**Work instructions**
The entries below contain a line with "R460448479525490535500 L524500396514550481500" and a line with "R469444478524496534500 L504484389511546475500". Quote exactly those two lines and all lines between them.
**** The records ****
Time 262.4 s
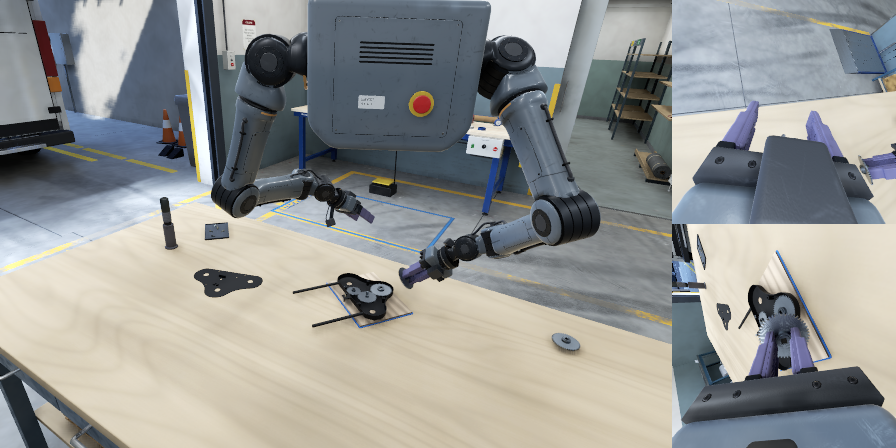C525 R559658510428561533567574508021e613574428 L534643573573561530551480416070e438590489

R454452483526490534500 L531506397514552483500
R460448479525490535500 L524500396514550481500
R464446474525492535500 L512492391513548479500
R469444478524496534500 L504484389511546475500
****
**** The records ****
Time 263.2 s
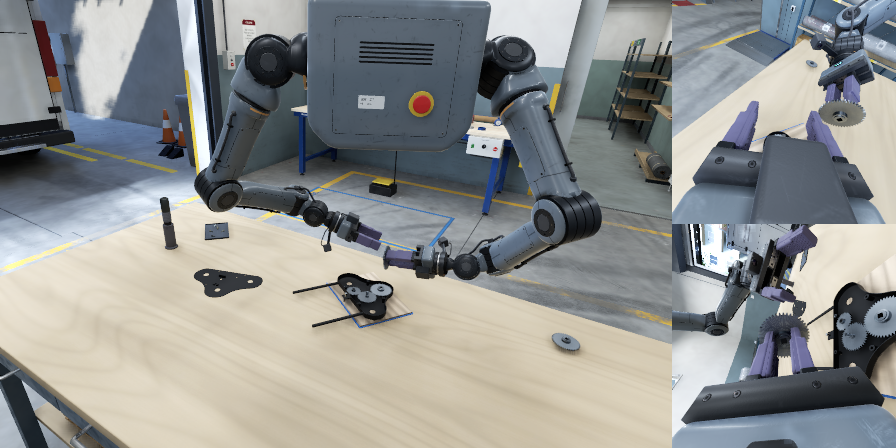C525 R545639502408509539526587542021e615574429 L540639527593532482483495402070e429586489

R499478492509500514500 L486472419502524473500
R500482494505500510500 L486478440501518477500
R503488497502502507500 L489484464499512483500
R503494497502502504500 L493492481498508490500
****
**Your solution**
R460448479525490535500 L524500396514550481500
R464446474525492535500 L512492391513548479500
R469444478524496534500 L504484389511546475500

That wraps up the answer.